Los doctores entraban y salían diariamente, viendo sólo decadencia en su estado. A la semana, le pregunté de frente al doc sobre la situación de mi papá. Él, quien ya no veía un niño de 13 años sino un adulto capaz de aguantar lo que sea, soltó un frío “hay que preparase para lo peor”. Allí mi mundo se cayó. No lo quería creer. Ese día mi fe tomó un rumbo nuevo. Recé todo el día, le pedí a la Virgen de la Milagrosa que hiciera lo suyo, que me ayudara. Increíblemente lo hizo. Después de unos 10 días mi papá estaba recuperándose. Algo que medicamente nunca tuvo explicación. Lástima que semejante recuperación nunca ocurrió con mi inocencia, con mi infancia.

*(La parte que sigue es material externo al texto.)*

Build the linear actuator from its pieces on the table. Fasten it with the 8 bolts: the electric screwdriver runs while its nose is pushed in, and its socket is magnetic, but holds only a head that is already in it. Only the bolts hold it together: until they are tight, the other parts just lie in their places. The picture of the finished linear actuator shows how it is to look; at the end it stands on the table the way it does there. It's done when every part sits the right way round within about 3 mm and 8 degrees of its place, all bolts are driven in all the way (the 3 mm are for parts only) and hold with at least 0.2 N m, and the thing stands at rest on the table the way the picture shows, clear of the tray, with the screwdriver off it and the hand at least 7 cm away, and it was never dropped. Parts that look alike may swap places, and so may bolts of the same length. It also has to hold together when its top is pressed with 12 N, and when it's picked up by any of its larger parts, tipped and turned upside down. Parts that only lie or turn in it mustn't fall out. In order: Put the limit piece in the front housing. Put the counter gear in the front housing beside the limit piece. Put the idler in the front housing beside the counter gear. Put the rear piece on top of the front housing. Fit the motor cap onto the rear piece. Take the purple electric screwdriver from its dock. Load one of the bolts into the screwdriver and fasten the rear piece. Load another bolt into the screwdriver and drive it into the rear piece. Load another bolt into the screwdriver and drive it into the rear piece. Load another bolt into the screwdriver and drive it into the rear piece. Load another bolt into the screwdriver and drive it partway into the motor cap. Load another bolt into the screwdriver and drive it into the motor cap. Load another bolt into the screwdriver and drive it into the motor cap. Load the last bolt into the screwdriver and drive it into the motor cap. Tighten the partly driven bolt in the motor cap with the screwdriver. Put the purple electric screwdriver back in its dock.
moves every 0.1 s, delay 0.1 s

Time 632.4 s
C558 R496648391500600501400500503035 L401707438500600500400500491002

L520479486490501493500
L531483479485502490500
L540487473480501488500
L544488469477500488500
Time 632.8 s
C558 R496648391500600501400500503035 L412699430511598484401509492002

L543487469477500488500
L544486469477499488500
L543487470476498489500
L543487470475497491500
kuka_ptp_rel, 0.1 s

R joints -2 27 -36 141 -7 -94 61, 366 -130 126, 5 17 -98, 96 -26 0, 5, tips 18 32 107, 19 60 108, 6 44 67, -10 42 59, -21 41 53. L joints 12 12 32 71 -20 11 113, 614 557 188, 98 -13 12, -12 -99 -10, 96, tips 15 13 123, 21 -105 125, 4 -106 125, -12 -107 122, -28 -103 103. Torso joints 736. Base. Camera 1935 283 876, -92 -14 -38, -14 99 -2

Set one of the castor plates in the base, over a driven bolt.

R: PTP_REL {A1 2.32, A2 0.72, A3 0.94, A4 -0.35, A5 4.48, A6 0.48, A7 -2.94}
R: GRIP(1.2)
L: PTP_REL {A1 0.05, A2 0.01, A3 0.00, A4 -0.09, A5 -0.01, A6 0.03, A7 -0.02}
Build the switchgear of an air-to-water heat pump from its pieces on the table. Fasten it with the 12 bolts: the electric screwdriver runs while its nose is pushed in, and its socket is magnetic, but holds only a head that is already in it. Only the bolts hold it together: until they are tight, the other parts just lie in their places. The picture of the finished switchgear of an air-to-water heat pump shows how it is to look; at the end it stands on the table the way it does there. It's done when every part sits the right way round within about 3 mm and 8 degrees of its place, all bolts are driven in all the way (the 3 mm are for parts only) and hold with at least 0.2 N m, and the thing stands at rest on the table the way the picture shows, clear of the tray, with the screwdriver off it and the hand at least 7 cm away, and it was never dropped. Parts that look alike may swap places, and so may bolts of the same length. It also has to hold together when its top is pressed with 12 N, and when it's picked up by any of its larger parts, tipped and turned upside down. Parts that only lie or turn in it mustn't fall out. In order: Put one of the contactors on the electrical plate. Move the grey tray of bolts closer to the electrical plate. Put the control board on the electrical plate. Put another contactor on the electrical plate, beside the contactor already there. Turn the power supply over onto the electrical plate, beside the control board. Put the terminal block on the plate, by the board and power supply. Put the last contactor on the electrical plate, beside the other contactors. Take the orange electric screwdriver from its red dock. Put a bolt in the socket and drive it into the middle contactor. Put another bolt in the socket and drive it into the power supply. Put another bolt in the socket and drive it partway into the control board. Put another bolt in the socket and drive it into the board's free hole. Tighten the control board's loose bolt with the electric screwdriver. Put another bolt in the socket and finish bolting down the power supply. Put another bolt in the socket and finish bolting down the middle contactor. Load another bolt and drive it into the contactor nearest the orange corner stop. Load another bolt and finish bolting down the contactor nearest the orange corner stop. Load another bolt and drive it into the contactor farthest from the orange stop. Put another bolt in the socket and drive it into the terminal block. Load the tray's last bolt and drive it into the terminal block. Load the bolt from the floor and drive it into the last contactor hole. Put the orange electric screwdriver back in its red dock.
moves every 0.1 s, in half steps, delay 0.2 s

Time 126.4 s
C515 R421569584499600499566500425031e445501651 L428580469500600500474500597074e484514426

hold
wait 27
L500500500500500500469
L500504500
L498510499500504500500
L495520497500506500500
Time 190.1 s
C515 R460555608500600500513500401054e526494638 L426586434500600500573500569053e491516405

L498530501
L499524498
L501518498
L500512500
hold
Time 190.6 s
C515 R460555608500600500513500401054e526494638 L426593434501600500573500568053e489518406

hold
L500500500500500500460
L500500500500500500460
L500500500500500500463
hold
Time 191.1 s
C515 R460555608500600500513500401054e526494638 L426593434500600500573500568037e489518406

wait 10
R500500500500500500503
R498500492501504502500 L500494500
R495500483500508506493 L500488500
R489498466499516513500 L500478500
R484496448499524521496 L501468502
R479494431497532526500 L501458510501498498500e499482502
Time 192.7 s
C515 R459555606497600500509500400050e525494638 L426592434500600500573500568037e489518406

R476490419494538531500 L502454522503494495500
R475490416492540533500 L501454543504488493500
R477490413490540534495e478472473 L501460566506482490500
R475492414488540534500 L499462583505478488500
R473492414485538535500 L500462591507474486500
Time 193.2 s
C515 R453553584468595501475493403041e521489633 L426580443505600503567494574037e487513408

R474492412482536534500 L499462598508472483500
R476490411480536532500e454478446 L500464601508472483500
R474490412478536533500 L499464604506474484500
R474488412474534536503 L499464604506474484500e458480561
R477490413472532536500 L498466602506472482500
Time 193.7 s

Lo más sorprendente es que ni una lágrima salió. Desde entonces me cuesta ver a alguien que aprecie fumando. Verlo sólo me recuerda a mi papá, sin poder hablar, vivo gracias a máquinas. En las cenizas puedo ver esa cara de falta de fe del médico y puedo oír ese “hay que preparase para lo peor”. Meses después mi padre fue hospitalizado nuevamente en la clínica, esta vez por algo leve en el estómago. Volví a la clínica, y al entrar al lobby, no pude seguir. Me desmoroné; me rehusé a pasar por lo mismo. Pero nuevamente, luché contra cualquier sentimiento. Me di cuenta que había aprendido a suprimirlos, obtuve el mitológico control sobre corazón.